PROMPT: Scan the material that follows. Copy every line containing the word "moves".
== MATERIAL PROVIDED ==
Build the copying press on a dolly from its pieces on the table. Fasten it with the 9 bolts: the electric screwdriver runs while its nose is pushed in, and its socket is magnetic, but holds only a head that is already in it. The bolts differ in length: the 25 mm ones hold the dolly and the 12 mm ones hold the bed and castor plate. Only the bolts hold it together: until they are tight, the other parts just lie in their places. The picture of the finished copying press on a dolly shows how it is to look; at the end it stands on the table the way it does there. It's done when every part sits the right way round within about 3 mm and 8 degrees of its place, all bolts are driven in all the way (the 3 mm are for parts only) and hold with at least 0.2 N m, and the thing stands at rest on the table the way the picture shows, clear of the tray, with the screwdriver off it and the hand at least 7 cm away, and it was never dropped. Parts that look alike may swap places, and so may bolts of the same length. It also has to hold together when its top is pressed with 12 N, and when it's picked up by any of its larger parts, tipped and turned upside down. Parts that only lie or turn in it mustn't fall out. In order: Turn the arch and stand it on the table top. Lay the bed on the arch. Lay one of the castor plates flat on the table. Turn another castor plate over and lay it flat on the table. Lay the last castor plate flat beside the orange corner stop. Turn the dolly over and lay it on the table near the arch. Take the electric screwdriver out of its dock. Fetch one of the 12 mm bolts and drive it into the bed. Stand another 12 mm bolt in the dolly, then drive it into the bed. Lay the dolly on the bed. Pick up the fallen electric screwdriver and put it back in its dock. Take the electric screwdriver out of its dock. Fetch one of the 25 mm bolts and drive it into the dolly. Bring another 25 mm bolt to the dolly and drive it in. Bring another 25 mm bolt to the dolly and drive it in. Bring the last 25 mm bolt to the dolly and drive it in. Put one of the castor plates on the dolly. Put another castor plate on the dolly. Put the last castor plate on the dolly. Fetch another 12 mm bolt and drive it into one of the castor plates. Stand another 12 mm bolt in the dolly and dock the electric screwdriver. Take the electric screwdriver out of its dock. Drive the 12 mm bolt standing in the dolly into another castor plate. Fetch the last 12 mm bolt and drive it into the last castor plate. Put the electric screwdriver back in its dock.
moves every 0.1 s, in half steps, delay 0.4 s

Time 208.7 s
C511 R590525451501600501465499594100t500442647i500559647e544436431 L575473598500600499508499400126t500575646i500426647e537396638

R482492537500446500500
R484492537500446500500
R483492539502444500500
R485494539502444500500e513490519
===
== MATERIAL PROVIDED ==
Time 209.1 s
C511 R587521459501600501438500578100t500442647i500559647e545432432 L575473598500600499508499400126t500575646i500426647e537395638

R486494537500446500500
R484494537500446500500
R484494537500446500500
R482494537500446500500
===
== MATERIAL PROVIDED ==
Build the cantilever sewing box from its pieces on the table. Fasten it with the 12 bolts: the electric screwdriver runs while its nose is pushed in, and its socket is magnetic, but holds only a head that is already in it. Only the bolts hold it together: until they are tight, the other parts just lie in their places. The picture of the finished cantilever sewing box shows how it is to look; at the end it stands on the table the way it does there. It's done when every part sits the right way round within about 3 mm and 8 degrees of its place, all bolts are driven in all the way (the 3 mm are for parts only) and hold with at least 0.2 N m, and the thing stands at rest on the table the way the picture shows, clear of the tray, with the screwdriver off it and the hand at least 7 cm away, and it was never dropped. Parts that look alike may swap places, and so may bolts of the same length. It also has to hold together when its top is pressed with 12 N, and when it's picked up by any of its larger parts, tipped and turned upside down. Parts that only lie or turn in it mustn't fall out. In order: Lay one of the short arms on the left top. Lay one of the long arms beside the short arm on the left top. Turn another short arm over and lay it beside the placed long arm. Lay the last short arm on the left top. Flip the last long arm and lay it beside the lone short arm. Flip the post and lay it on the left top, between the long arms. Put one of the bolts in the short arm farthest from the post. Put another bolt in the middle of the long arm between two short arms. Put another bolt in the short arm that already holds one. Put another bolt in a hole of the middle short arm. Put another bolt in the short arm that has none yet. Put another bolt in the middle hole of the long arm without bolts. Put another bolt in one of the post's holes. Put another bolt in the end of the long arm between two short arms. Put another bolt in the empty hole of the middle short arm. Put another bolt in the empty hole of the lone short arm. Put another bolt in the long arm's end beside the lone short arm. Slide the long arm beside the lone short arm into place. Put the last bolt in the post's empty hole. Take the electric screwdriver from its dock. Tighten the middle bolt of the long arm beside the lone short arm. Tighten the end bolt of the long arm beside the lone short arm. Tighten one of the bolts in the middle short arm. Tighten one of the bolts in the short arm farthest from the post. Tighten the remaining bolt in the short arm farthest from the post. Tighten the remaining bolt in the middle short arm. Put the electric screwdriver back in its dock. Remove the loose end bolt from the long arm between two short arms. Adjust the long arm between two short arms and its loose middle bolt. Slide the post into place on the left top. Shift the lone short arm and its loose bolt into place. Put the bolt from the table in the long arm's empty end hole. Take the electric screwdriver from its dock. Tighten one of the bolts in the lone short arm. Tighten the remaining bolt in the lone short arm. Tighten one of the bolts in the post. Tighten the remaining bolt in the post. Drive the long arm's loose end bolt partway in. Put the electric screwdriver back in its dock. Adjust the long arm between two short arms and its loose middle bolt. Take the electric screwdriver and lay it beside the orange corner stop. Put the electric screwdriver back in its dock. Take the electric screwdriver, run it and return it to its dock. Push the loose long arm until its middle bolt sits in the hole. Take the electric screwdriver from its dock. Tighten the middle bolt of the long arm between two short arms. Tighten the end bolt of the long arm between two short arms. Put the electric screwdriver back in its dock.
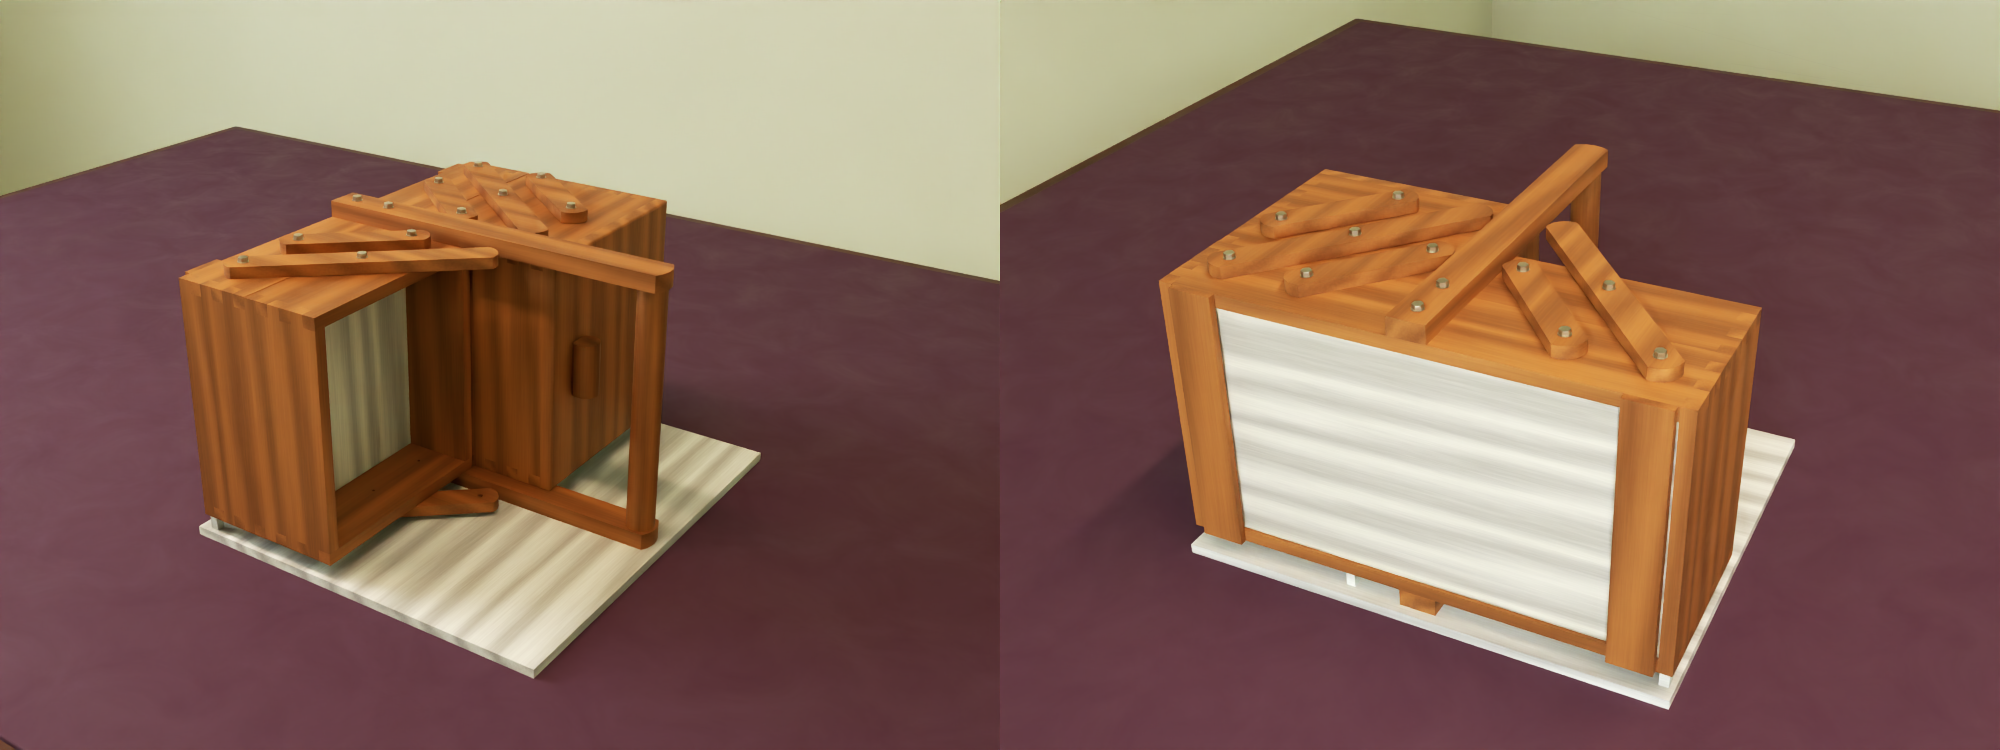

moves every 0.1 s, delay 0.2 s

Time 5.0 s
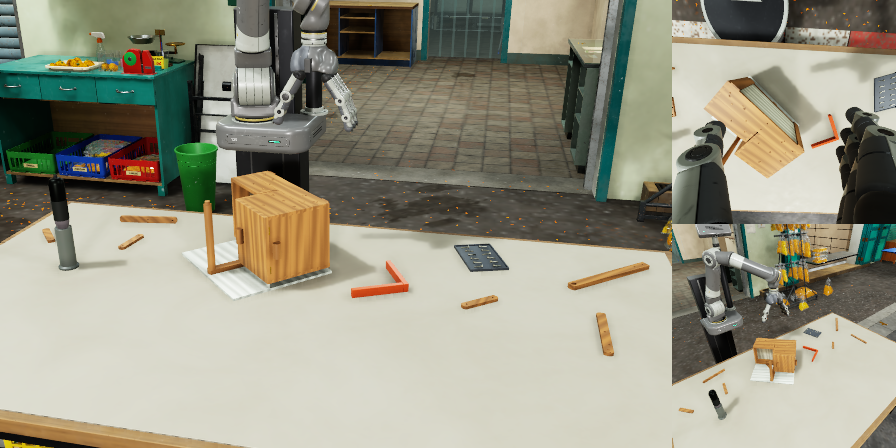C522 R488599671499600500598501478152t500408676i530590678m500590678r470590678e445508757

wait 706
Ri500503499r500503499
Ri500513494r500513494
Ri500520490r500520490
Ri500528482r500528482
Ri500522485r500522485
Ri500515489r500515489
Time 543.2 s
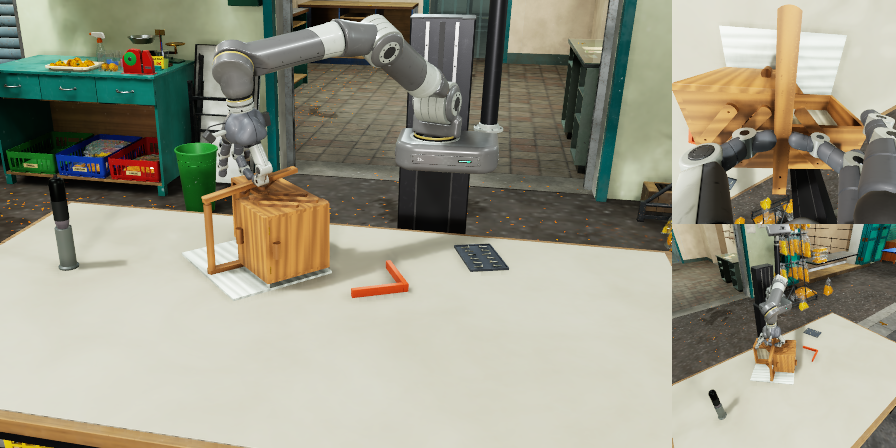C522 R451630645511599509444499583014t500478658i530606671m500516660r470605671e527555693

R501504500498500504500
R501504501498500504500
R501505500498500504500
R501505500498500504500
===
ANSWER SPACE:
moves every 0.1 s, in half steps, delay 0.4 s
moves every 0.1 s, delay 0.2 s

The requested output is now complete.